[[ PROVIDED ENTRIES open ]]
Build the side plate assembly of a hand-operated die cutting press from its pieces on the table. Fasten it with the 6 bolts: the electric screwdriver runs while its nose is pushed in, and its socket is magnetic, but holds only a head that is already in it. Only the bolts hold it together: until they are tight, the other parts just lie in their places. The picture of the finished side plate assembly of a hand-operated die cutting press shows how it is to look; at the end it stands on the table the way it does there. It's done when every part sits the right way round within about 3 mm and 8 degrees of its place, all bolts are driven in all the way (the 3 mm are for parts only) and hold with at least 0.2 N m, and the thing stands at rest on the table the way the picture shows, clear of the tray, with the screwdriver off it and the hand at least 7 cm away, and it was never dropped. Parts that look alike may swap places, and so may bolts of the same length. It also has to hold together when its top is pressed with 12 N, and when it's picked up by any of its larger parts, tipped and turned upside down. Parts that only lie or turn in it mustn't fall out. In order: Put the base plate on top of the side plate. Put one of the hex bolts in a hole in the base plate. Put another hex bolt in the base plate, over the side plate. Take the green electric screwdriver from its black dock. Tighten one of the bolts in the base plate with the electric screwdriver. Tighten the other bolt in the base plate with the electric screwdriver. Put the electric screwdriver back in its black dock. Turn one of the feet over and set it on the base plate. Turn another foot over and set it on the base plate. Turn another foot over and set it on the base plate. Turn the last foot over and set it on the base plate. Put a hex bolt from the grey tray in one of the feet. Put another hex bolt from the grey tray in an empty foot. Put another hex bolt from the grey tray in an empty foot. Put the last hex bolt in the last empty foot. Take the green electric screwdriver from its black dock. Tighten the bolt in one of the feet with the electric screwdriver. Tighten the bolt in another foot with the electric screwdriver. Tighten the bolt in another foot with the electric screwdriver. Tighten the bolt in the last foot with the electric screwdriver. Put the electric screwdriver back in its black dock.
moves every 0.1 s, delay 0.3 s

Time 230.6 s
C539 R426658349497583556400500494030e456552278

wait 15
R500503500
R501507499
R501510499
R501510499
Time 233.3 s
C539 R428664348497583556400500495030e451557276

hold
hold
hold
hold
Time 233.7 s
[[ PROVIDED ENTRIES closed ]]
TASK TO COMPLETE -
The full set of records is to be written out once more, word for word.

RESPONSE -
Build the side plate assembly of a hand-operated die cutting press from its pieces on the table. Fasten it with the 6 bolts: the electric screwdriver runs while its nose is pushed in, and its socket is magnetic, but holds only a head that is already in it. Only the bolts hold it together: until they are tight, the other parts just lie in their places. The picture of the finished side plate assembly of a hand-operated die cutting press shows how it is to look; at the end it stands on the table the way it does there. It's done when every part sits the right way round within about 3 mm and 8 degrees of its place, all bolts are driven in all the way (the 3 mm are for parts only) and hold with at least 0.2 N m, and the thing stands at rest on the table the way the picture shows, clear of the tray, with the screwdriver off it and the hand at least 7 cm away, and it was never dropped. Parts that look alike may swap places, and so may bolts of the same length. It also has to hold together when its top is pressed with 12 N, and when it's picked up by any of its larger parts, tipped and turned upside down. Parts that only lie or turn in it mustn't fall out. In order: Put the base plate on top of the side plate. Put one of the hex bolts in a hole in the base plate. Put another hex bolt in the base plate, over the side plate. Take the green electric screwdriver from its black dock. Tighten one of the bolts in the base plate with the electric screwdriver. Tighten the other bolt in the base plate with the electric screwdriver. Put the electric screwdriver back in its black dock. Turn one of the feet over and set it on the base plate. Turn another foot over and set it on the base plate. Turn another foot over and set it on the base plate. Turn the last foot over and set it on the base plate. Put a hex bolt from the grey tray in one of the feet. Put another hex bolt from the grey tray in an empty foot. Put another hex bolt from the grey tray in an empty foot. Put the last hex bolt in the last empty foot. Take the green electric screwdriver from its black dock. Tighten the bolt in one of the feet with the electric screwdriver. Tighten the bolt in another foot with the electric screwdriver. Tighten the bolt in another foot with the electric screwdriver. Tighten the bolt in the last foot with the electric screwdriver. Put the electric screwdriver back in its black dock.
moves every 0.1 s, delay 0.3 s

Time 230.6 s
C539 R426658349497583556400500494030e456552278

wait 15
R500503500
R501507499
R501510499
R501510499
Time 233.3 s
C539 R428664348497583556400500495030e451557276

hold
hold
hold
hold
Time 233.7 s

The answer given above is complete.